The mojarra is a sea fish that in the Orinoquía it is common to cook fried. For this, you must have lemon juice, milk, wheat flour, oil, salt and pepper. The first step is to wash and dry the fish.
Then it is soaked in lemon juice, added with salt and pepper and left to rest for 15 minutes. Afterwards, it is coated in milk and flour and fried until golden brown. It can be accompanied by green plantain patacones, white rice and salad.
In the Pacific region we find part of four departments: Nariño, Chocó, Valle del Cauca and Cauca. It includes the east coast of Colombia.
The basic ingredients to cook the piangua tamale, a mollusk consumed on the Pacific coast, are:
- Chipped Piangua
- Green male bananas
- Coconut milk
- Coconut milk cream
- Banana leaves
- Boiled eggs
- Whistle or string
- Salt and cumin
First, the plantains are simmered in the coconut milk, drained and ground. The coconut milk is heated for ten minutes and then fried with a glass of hogao for 15 minutes.
The banana dough is mixed with the pianguas, kneaded and added with coconut milk cream and potatoes. Banana leaves are placed in the shape of a cross and a part of the dough, pieces of egg and a tablespoon of hogao are placed on them. Finally, the leaves are folded, fastened with the pita or rope, and cooked with salt for an hour.

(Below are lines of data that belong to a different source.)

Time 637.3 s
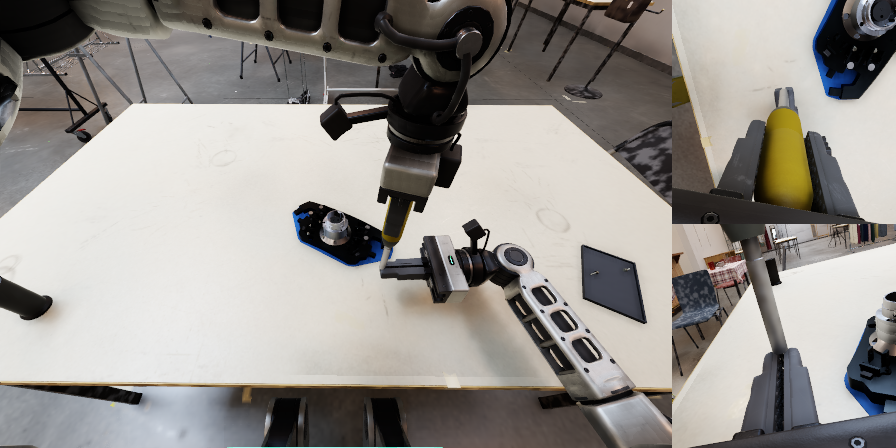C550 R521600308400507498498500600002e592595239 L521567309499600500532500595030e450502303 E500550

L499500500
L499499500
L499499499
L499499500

To cook the fish aborrajado you need mojarra fillets, eggs, wheat flour, oil and salt. It begins by beating the eggs and adding flour and salt until a liquid mass is left. The mojarra fillets are then coated in batter and fried until golden brown.
In the Amazon region of Colombia we find an exotic gastronomy that the indigenous people of the area have been preparing for generations.

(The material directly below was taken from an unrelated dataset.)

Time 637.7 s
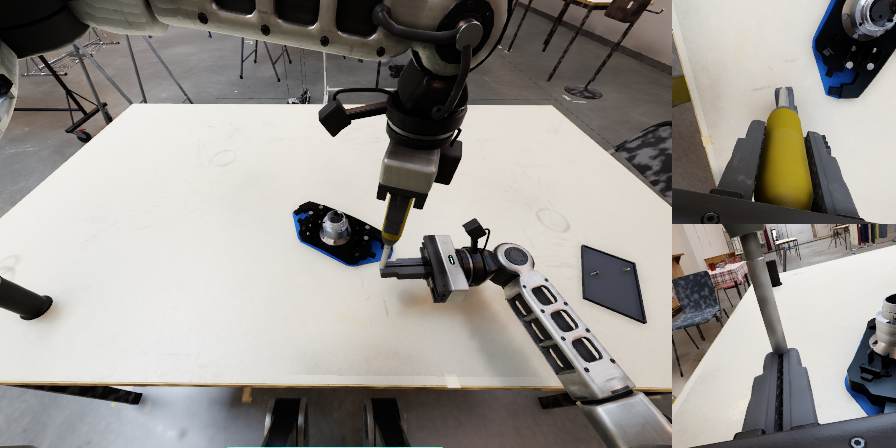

To cook the meat of this snake the loins are cut and left in cold water for 15 minutes. Afterwards, lemon juice, vinegar, salt and pepper are added, and they are left to rest for another hour.
After this, they cook for half an hour and drain and fry with onion, garlic, tomato, coriander, potatoes and yucca. Finally, add water and simmer for 45 minutes. It can be served with rice and banana toast.

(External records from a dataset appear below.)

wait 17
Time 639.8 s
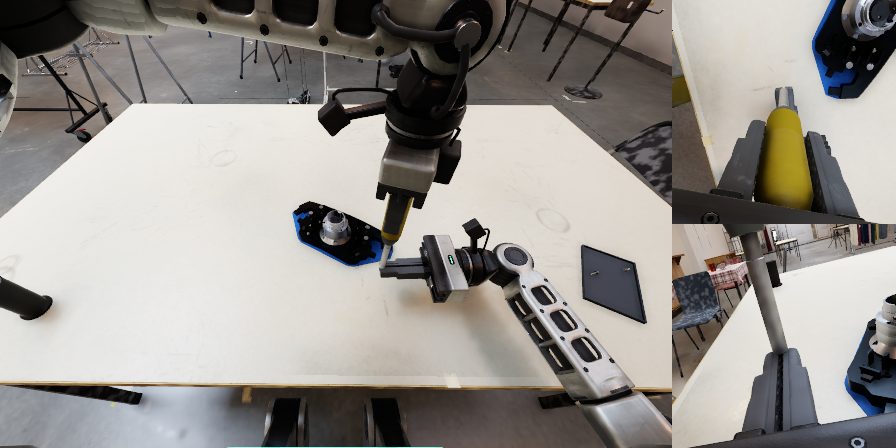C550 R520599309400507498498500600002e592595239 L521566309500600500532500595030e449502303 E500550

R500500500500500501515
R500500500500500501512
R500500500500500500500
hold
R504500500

The pirarucú is the second largest freshwater fish in the world, as it can measure up to 3 meters and weigh 250 kg. In the region it is one of the fish that most consume, since the diet of the population depends on the food that can be obtained from the river.
Patarasca is a way of cooking dorado or pintadillo, two other species of river fish. It consists of seasoning the fish with garlic, paprika and onions, and grilling it inside banana leaves for about half an hour. It can be served with fried plantains and fariña, a flour made from cassava. Here we see how it is cooked in a traditional way:
The Caribbean region is located in the north of Colombia. In it we find the departments of Antioquia, Atlántico and Sucre, among others.
The arepa is a dish that is made throughout the country. However, in each area, it is made in a different way. Egg arepas are the most representative of Caribbean cuisine.
To make them, you have to mix flour with water and a little salt, knead and make the shape of the arepas. These are fried for three minutes, excess fat is removed with kitchen paper and a groove is cut in the edge. For her, an egg is laid inside. The dough is sealed and fried until the arepa is golden.
The first step in cooking sancocho de gallina is to make a mince with chives, green tomatoes and onions. This is mashed and boiled with a whole onion and beef tail over high heat for an hour.
Then the chicken meat and a peeled and cut banana are added. This cooks for half an hour. After this, the whole chives are extracted and yucca, salt, pepper, cumin, coloring and cimarrón coriander are added (although the ingredients may vary). Leave it for 20 more minutes to cook and it will be ready to serve.
These are the ingredients needed to cook enyucado, a typical sweet from the Caribbean region:
- grated coconut
- Coconut milk
- Coastal cheese
- Anise seeds
- Milk cream
The cassava is peeled and grated. Then, it is mixed with cheese, sugar, and melted butter. Add coconut milk, grated coconut, crushed anise and knead. Finally, vanilla and cinnamon are added, and it is baked for half an hour.